Горько!

Раиса Елагина
Она появилась на свет для отбытия жизненной повинности. Правда, сначала она этого не понимала — а потому улыбалась матери и даже ее сердитой соседке по общежитской комнате. Но мать почему-то ей не очень-то радовалась и не спешила привить дочке привычку улыбаться.
Росла она все время на людях, людей было много и все чужие: воспитатели и нянечки в детском комбинате, такие же заброшенные в общественное воспитание малыши и громко-грязный неуют неустроенного быта общих комнат, общей кухни, общих коридоров и общих скандалов. Лица вокруг все менялись: сбегали нянечки и воспитательницы, приходили на их место новые, менялись соседи по общежитию — кто увольнялся, кто съезжал, кто семей обзаводился, найдя вторую половинку из местных, более устроенных, и даже тети, спавшие на соседней с маминой койке были все время разные — менялись; приходили со скандалом — жить в комнате с матерью-одиночкой и ее вечно болеющей дочерью, крикливой и страшненькой, воспринималось наказанием, уходили с радостью: «Господи, ну наконец-то. Наконец-то по людски средь взрослых людей поживу!..»

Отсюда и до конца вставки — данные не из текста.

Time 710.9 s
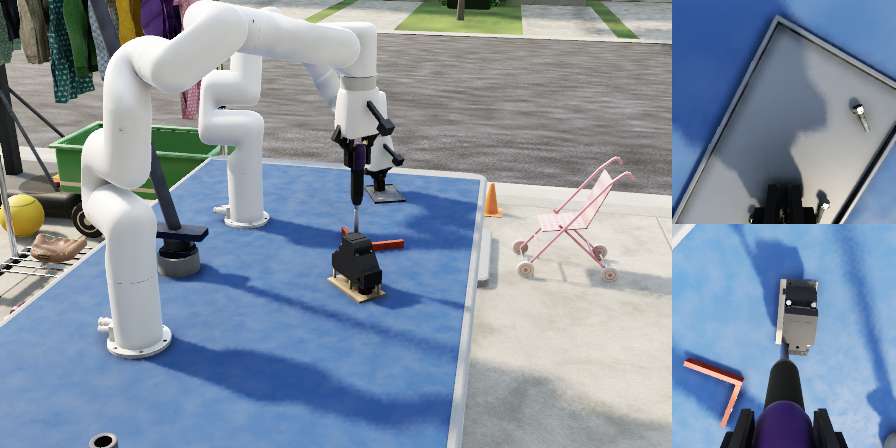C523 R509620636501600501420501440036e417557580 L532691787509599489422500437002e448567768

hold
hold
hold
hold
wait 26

 Иногда в комнате появлялись и мужские лица — тоже разные и больше по ночам, она рассматривала их при свете ночника, удобно устроившись на горшке — обычно мужчина в комнате был один, и чаще он спал рядом с соседкой, но случались мужчины и в маминой постели, а несколько раз было и такое, что мужчин в комнате оказывалось два — и у мамы, и у соседки. Спрашивать, кто это, было нельзя, за это били, и она не спрашивала. Один мужчина у мамы стал появляться очень часто, он носил фуражку и вешал ее на спинку казенного  деревянного стула, рядом с детскими колготками и платьицем. А однажды в комнате засуетилось пол общежития, втащили чужой стол, постелили на него чистую простыню и стали собирать невиданно многочисленный  обед, где почему-то не было яичниц и консервов, и супа из концентратов, мама принарядилась и оказалась необычно красивой и необычно счастливо улыбалась, а всегда злые соседки оказывается тоже умели улыбаться и даже говорить что-то не крикливое:
— Ничего-ничего, сейчас отметим, все путем будет… Эх, и счастливая же ты Валька баба, такого мужика подцепить!

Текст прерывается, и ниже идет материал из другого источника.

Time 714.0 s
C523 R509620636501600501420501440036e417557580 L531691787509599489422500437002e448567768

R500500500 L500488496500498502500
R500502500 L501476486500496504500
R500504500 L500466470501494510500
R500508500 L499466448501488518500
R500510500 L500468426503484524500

Пришел мужчина, в одно руке он растерянно мял фуражку, а в другой держал шоколадный батончик, подошел первым делом к Ирке, батончик ей в руки сунул:
— Держи, мамин хвостик!
Улыбнулся смущенно от неловкой шутки и погладил девочку освободившейся рукой по голове.
— Спасибо, спасибо скажи! . . — дружно зашипели соседки.

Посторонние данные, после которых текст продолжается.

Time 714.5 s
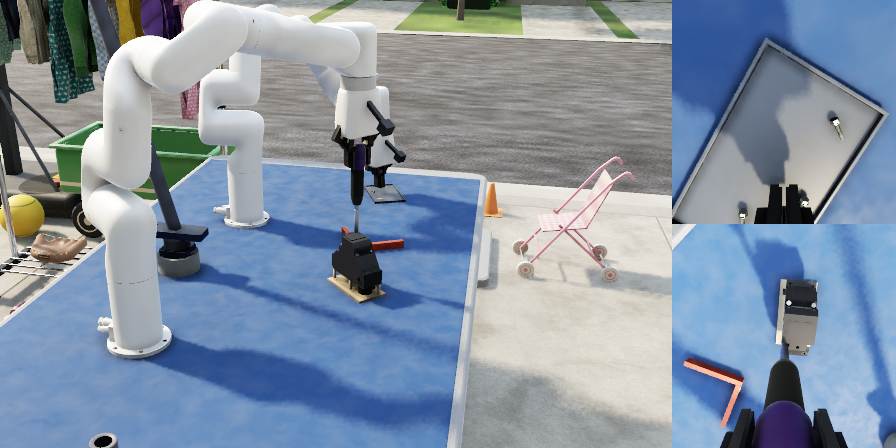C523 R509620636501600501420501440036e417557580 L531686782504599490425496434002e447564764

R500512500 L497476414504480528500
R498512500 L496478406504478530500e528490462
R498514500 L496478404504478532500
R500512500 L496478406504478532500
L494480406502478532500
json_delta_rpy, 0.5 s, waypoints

Спасибо говорить не хотелось, она надула губы и промолчала.
— У, бука! — недовольно вздохнула мать. — Ничего, привыкнет, я научу ее людей уважать.
Все согласно закивали: «Научишь, Валентина, она у тебя еще маленькая, вобьешь», — и сели за стол.
За столом кричали все время «Горько!», хотя еда вся была вкусная, а мама и этот мужчина время от времени вставали и начинали при всех целоваться. На ночь соседка из комнаты куда-та ушла, и даже Ирку положили спать не у мамы, а у соседей.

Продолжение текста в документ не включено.